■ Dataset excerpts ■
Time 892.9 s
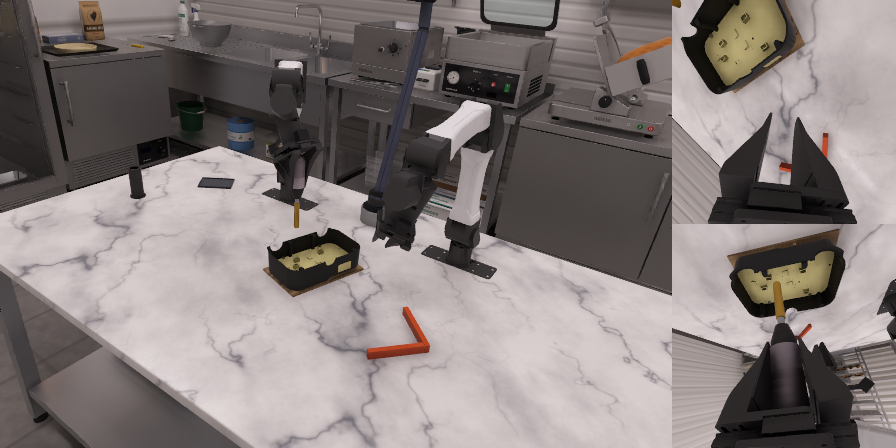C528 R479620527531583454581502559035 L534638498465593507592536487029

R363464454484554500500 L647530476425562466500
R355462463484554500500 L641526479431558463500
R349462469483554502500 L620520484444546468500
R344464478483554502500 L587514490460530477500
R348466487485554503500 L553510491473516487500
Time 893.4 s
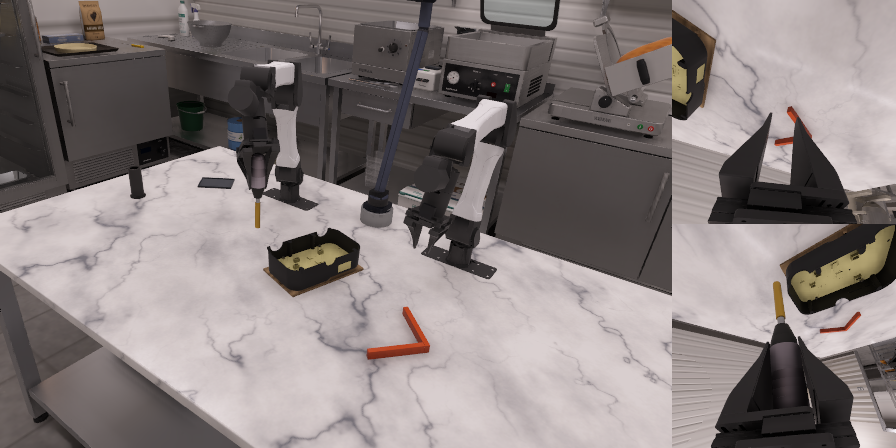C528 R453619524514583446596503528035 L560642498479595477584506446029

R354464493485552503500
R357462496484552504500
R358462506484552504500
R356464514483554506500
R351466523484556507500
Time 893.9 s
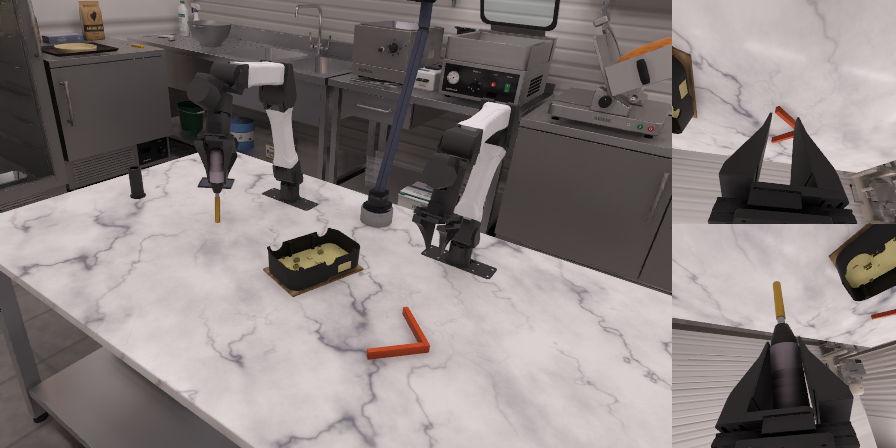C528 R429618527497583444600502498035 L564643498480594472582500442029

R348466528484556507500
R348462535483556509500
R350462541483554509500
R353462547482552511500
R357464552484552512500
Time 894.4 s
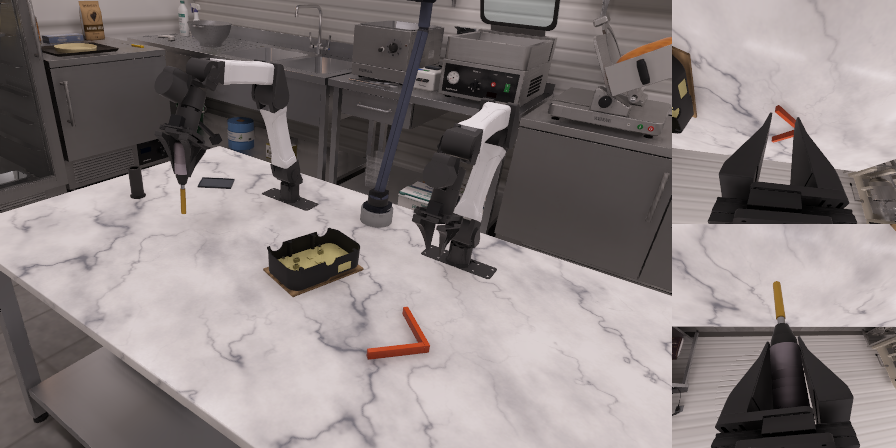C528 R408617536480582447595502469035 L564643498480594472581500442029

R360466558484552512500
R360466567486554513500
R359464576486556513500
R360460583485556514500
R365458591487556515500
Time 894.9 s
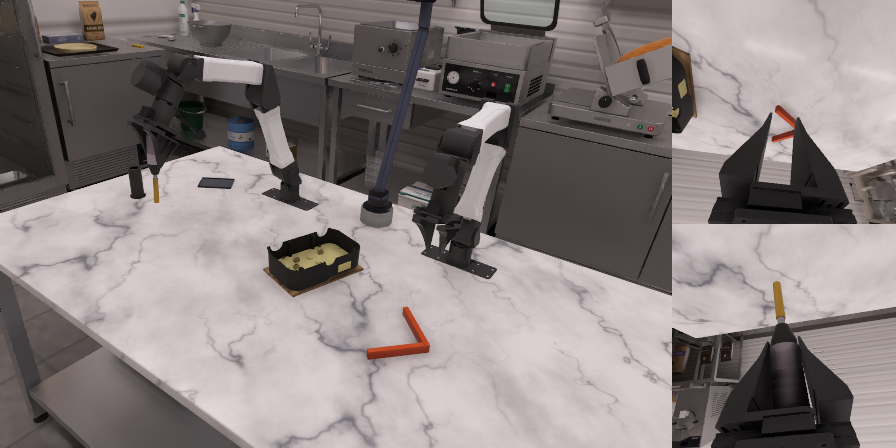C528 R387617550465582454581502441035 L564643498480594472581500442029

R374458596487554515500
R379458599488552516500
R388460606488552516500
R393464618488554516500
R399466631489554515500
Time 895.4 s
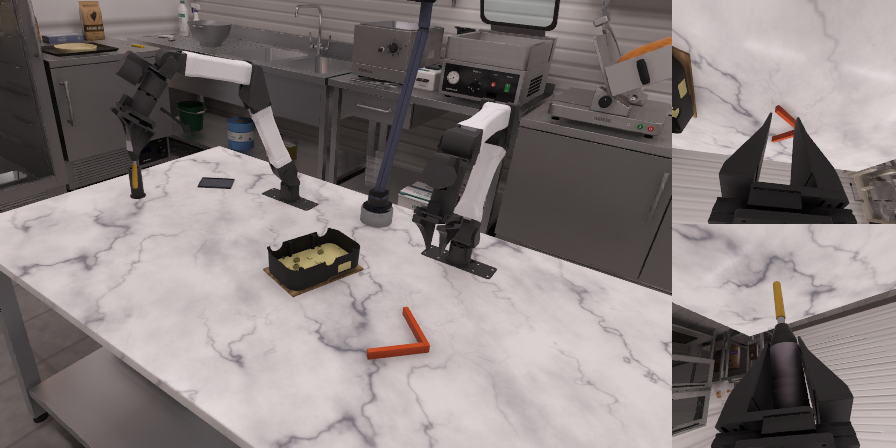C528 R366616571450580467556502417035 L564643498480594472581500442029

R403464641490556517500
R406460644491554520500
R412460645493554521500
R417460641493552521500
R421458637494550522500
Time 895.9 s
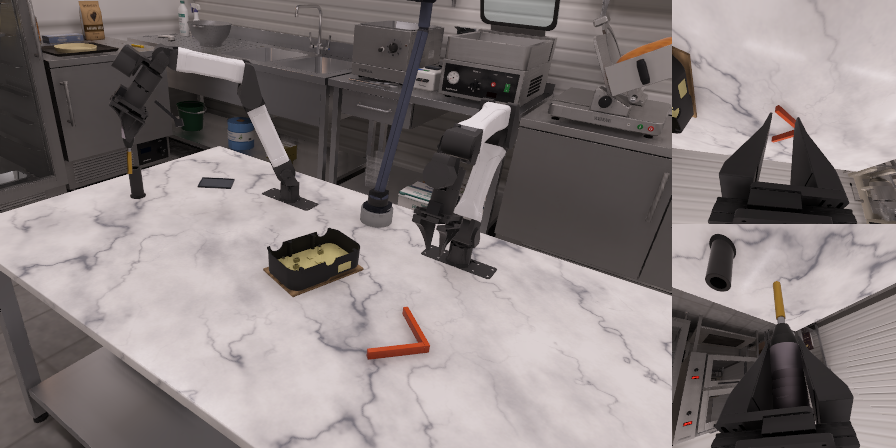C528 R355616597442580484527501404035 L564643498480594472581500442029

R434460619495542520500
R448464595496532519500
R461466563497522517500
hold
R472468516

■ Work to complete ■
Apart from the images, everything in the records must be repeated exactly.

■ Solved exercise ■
Time 892.9 s
C528 R479620527531583454581502559035 L534638498465593507592536487029

R363464454484554500500 L647530476425562466500
R355462463484554500500 L641526479431558463500
R349462469483554502500 L620520484444546468500
R344464478483554502500 L587514490460530477500
R348466487485554503500 L553510491473516487500
Time 893.4 s
C528 R453619524514583446596503528035 L560642498479595477584506446029

R354464493485552503500
R357462496484552504500
R358462506484552504500
R356464514483554506500
R351466523484556507500
Time 893.9 s
C528 R429618527497583444600502498035 L564643498480594472582500442029

R348466528484556507500
R348462535483556509500
R350462541483554509500
R353462547482552511500
R357464552484552512500
Time 894.4 s
C528 R408617536480582447595502469035 L564643498480594472581500442029

R360466558484552512500
R360466567486554513500
R359464576486556513500
R360460583485556514500
R365458591487556515500
Time 894.9 s
C528 R387617550465582454581502441035 L564643498480594472581500442029

R374458596487554515500
R379458599488552516500
R388460606488552516500
R393464618488554516500
R399466631489554515500
Time 895.4 s
C528 R366616571450580467556502417035 L564643498480594472581500442029

R403464641490556517500
R406460644491554520500
R412460645493554521500
R417460641493552521500
R421458637494550522500
Time 895.9 s
C528 R355616597442580484527501404035 L564643498480594472581500442029

R434460619495542520500
R448464595496532519500
R461466563497522517500
hold
R472468516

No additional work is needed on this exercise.